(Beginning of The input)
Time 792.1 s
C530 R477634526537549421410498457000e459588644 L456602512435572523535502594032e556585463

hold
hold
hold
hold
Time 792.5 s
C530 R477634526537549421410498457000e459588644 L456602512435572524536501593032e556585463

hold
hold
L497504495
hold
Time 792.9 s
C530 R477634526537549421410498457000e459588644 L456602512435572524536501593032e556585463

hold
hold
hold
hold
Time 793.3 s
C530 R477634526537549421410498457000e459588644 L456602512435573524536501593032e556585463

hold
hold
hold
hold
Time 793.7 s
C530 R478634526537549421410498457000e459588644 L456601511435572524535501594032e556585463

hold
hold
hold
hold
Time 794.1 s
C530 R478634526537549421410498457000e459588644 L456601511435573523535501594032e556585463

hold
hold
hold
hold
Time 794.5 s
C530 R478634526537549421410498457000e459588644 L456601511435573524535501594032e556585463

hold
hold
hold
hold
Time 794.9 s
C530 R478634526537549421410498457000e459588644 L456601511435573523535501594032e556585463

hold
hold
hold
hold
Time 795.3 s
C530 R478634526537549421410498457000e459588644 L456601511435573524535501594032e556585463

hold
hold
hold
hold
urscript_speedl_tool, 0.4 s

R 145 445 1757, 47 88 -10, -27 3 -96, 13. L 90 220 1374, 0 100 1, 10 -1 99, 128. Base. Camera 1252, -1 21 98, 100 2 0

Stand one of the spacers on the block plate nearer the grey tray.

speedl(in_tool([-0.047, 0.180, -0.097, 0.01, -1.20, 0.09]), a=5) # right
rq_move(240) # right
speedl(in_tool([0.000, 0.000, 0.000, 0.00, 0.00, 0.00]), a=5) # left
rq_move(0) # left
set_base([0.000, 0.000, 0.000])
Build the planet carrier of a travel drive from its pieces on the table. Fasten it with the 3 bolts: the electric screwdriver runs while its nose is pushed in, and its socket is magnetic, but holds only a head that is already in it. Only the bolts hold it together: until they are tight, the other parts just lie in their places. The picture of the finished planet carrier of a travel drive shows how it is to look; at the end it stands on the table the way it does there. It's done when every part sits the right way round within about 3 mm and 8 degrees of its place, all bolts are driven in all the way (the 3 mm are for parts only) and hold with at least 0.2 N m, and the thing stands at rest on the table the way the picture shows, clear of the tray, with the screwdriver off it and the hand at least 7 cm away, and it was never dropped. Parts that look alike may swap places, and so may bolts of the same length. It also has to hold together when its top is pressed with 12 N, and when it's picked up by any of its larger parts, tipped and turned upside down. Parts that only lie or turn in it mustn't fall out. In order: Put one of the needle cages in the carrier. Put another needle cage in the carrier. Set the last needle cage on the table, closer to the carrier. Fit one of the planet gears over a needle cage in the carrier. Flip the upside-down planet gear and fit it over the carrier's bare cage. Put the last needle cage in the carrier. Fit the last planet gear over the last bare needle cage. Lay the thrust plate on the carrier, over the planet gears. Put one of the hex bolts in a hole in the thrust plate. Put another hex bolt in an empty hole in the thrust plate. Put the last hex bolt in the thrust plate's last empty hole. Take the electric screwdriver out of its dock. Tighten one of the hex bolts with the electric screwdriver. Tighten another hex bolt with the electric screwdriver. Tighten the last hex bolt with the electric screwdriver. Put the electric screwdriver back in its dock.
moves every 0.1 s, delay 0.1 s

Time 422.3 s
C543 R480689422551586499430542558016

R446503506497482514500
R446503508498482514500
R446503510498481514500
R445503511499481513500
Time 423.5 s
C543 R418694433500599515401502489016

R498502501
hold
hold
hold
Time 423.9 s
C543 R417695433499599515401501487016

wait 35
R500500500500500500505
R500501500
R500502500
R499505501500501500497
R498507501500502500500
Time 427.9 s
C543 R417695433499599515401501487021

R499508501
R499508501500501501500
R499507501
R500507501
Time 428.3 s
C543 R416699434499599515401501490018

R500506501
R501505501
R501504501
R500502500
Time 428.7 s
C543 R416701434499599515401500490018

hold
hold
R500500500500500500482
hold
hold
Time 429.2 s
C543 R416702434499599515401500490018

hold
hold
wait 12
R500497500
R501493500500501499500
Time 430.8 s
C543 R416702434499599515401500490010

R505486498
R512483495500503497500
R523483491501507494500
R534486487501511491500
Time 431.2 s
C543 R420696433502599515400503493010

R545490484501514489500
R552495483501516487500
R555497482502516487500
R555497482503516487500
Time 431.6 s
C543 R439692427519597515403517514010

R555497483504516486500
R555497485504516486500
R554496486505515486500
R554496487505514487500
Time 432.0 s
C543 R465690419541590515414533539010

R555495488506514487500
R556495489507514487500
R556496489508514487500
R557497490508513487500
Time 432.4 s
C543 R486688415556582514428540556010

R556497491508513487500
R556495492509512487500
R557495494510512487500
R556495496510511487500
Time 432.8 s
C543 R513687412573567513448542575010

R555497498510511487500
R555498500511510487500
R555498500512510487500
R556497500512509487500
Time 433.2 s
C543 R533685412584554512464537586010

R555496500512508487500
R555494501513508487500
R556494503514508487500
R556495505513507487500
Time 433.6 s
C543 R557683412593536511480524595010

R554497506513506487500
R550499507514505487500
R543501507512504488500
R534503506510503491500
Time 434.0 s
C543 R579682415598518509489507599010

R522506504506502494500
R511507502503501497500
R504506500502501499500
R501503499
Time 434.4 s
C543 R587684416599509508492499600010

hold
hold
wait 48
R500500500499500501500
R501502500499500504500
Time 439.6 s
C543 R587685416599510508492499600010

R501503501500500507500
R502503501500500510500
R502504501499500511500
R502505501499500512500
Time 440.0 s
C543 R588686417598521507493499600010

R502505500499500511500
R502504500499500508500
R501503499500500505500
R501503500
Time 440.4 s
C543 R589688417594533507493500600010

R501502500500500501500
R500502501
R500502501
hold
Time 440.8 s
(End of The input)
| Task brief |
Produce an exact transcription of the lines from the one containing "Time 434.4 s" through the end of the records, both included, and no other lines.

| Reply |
Time 434.4 s
C543 R587684416599509508492499600010

hold
hold
wait 48
R500500500499500501500
R501502500499500504500
Time 439.6 s
C543 R587685416599510508492499600010

R501503501500500507500
R502503501500500510500
R502504501499500511500
R502505501499500512500
Time 440.0 s
C543 R588686417598521507493499600010

R502505500499500511500
R502504500499500508500
R501503499500500505500
R501503500
Time 440.4 s
C543 R589688417594533507493500600010

R501502500500500501500
R500502501
R500502501
hold
Time 440.8 s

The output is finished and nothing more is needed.